Moving Images at Sapieha Palace: Onyeka Igwe

2025 01 25 — 2025 01 25 at Sapieha Palace
Author Echo Gone Wrong
Published in Events in Lithuania

January marks the launch of the moving image programme at Sapieha Palace. The inaugural season will focus on films by artists who actively question how we perceive and experience the world. These works encourage us to have a critical relationship with contemporaneity, question systems of knowledge and forms of representation, and focus on archives, memory, language, and feminist worldmaking. The screenings will be accompanied by meetings and conversations with the programme’s participants. The films will be screened on January 25, continuously from 11 am to 5:30 pm in the Great Hall of Sapieha Palace. After the last screening, from 5:30 pm to 6:30 pm, there will be a meeting with the artist. Get the tickets here.

The first guest of the programme is the London-born and based moving image artist and researcher Onyeka Igwe. Her work responds to the question: how do we live together? Rather than providing a rigid answer, Onyeka pulls apart the nuances of mutuality, co-existence and multiplicity. Her practice figures sensorial, spatial and counter-hegemonic ways of knowing as central to that task. For her, the body, archives and narratives, both oral and textual, act as a mode of enquiry that makes possible the exposition of overlooked histories. 

Onyeka Igwe has had solo/two-person shows at Peer, London (2021), MoMA PS1, New York (2023), High Line, New York (2022), Mercer Union, Toronto (2021), Jerwood Arts, London (2019) and Trinity Square Video, London (2018). Her films have been screened in numerous group shows and film festivals worldwide. In 2024, she participated in the group exhibition Nigeria Imaginary in the national pavilion of Nigeria at the 60th Venice Biennial. She was awarded the New Cinema Award at the Berwick Film and Media Arts Festival in 2019, the 2020 Arts Foundation Fellowship, the 2021 Foundwork Artist Prize, and has been nominated for the 2022 Jarman Award and Max Mara Artist Prize for Women. Igwe is represented by Arcadia Missa.

Programme:

A Radical Duet, 2023, 29:00 

What happened in 1940s London when two women of different generations, but both fighting against colonialism, came together to put their fervour and imagination into writing a revolutionary play?

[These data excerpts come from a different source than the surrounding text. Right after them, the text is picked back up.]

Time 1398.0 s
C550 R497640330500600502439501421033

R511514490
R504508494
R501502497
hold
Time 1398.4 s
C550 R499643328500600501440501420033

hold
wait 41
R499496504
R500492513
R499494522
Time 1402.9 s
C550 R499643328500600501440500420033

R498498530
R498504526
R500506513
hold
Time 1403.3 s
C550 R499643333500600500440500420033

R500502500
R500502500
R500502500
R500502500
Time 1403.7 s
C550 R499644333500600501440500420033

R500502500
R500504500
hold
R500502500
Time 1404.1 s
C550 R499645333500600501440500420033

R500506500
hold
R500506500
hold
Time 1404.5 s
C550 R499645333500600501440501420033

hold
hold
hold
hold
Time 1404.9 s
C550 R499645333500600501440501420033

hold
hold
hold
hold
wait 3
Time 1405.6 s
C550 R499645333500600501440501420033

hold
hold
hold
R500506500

The Miracle on George Green, 2022, 12:09

This film tells a collective social history of the UK tradition of the commons—land collectively owned and used to gather, play, and debate. The film centers around the George Green treehouse in East London. In the early 1990s, when the old sweet chestnut tree that housed the treehouse was threatened, people across the world wrote letters to the treehouse as part of a campaign to save it. From this story, the film expands inward to the artist’s recollections of the protests and outward through archival materials from other social collective sites: Diggers of the 17th century, radical summer camps in Upstate New York in the 1930s and 40s, anti-war protests of Greenham Common in the 1980s, squatting communities of road protest camps in the 1990s, and the outdoor raves of the 2000s.

a so-called archive, 2020, 19:40 

The work interrogates the decomposing repositories of Empire with a forensic lens. Blending footage shot over the past year in two separate colonial archive buildings—one in Lagos, Nigeria, and the other in Bristol, United Kingdom—this double portrait considers the ‘sonic shadows’ that colonial images continue to generate, despite the disintegration of their memory and their materials. Igwe’s film imagines what might have been ‘lost’ from these archives, mixing genres of the radio play, the corporate video tour, and detective noir with a haunting and critical approach to the horror of discovery.

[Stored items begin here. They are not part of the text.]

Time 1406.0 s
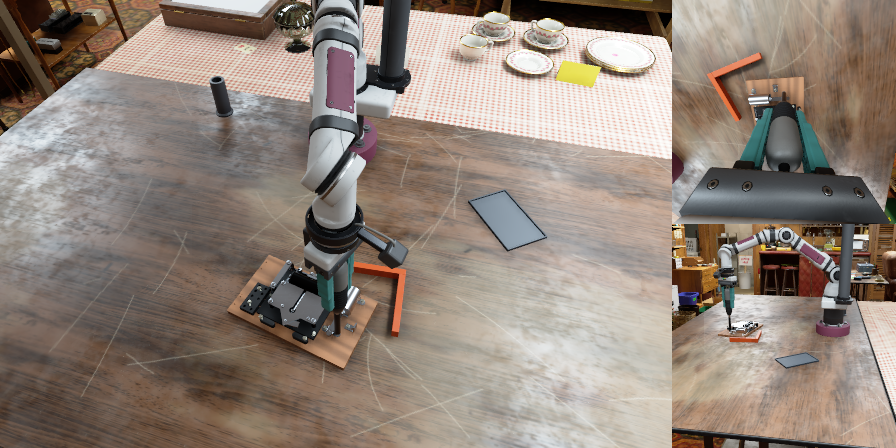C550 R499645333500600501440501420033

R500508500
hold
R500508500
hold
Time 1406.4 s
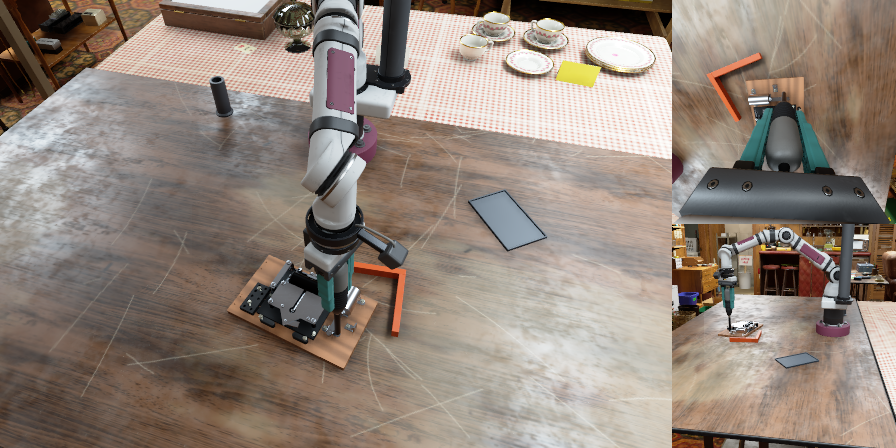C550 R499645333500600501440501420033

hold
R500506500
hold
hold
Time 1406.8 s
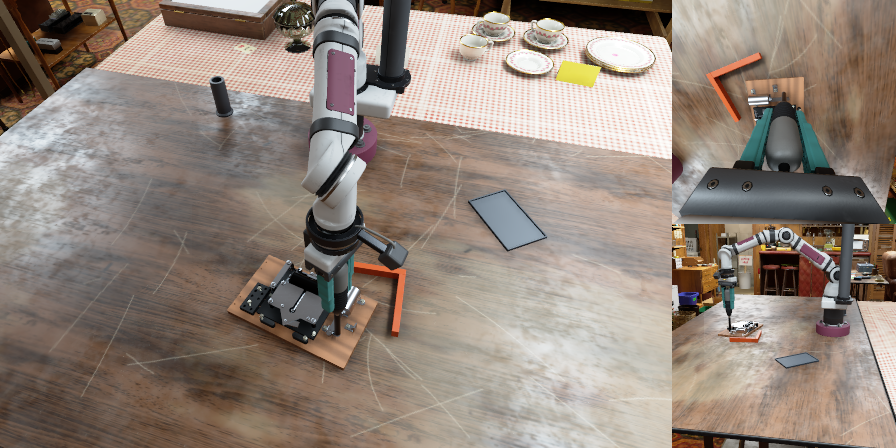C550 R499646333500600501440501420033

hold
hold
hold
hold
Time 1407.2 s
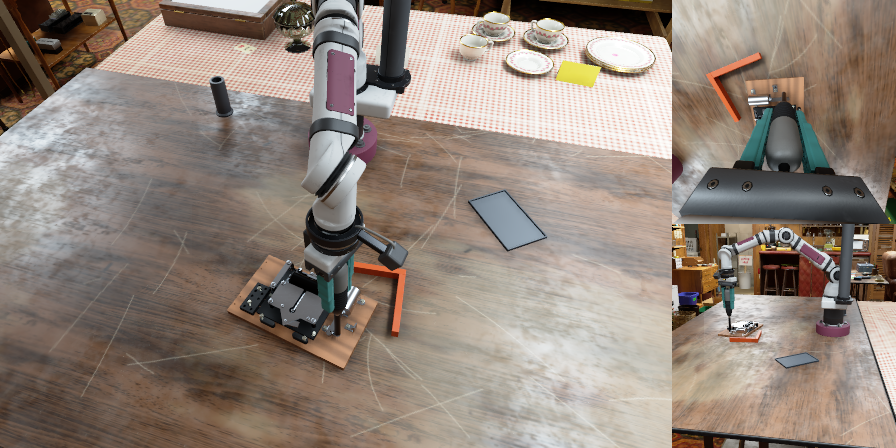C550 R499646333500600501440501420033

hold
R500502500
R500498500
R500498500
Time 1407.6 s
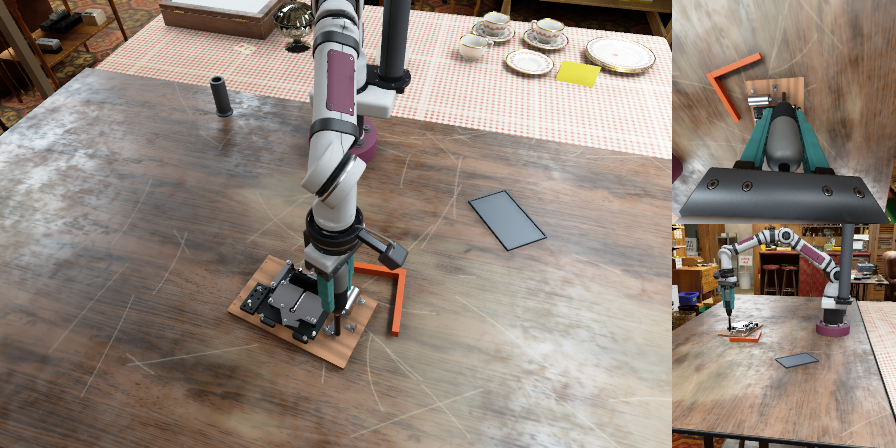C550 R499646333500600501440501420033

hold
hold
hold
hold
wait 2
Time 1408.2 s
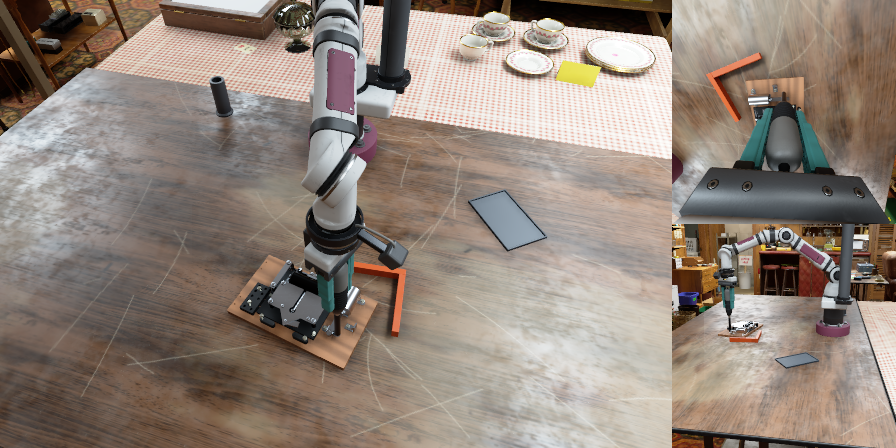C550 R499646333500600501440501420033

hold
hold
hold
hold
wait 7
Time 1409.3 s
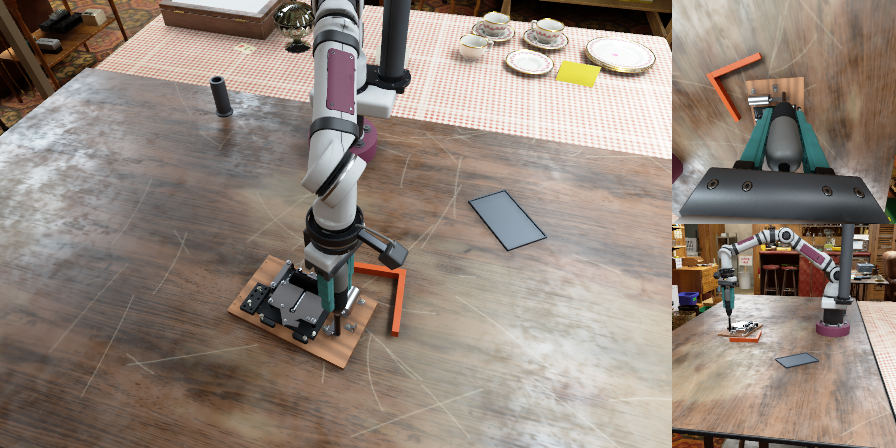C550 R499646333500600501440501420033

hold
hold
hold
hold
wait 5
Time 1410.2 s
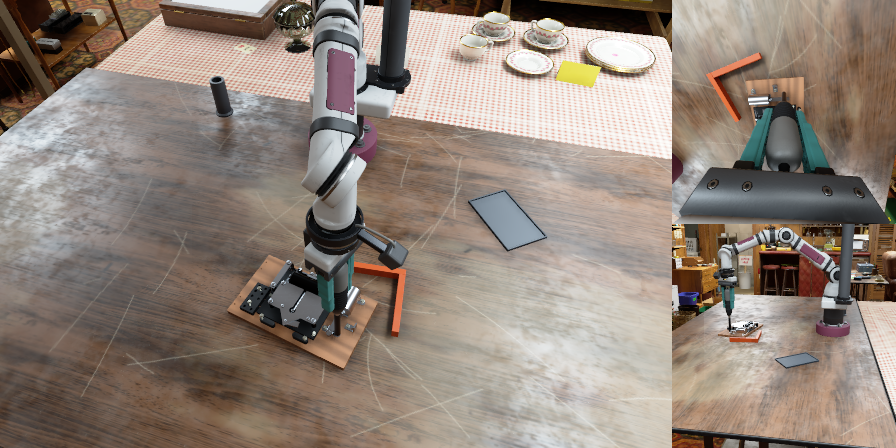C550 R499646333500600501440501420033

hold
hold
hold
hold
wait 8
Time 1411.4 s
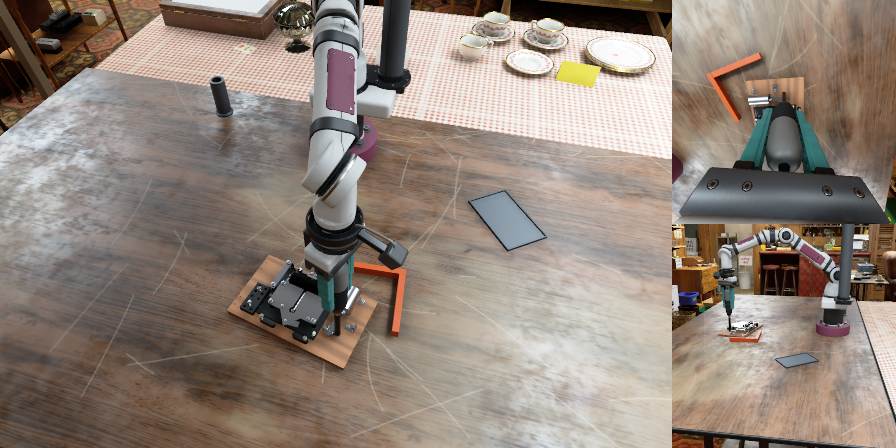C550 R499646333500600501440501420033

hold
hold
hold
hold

Specialised Technique, 2018, 07:00 

William Sellers and the Colonial Film Unit developed a framework for colonial cinema, this included slow edits, no camera tricks and minimal camera movement. Hundreds of films were created in accordance to this rule set. In an effort to recuperate black dance from this colonial project, Specialised Technique, attempts to transform this material from studied spectacle to livingness.

Specialised Technique is part of No Dance, No Palaver, a series of three works, which cover research into the Aba Women’s War of 1929. All of the films use the first major anti-colonial uprising in Nigeria as an entry point to experiment with colonial moving images relating to West Africa during the first half of the 20th century. No Dance, No Palaver serves as an attempt to use critical proximity, being close to, with or amongst, the visual trauma of the colonial archive to transform the way in which we know the people it contains.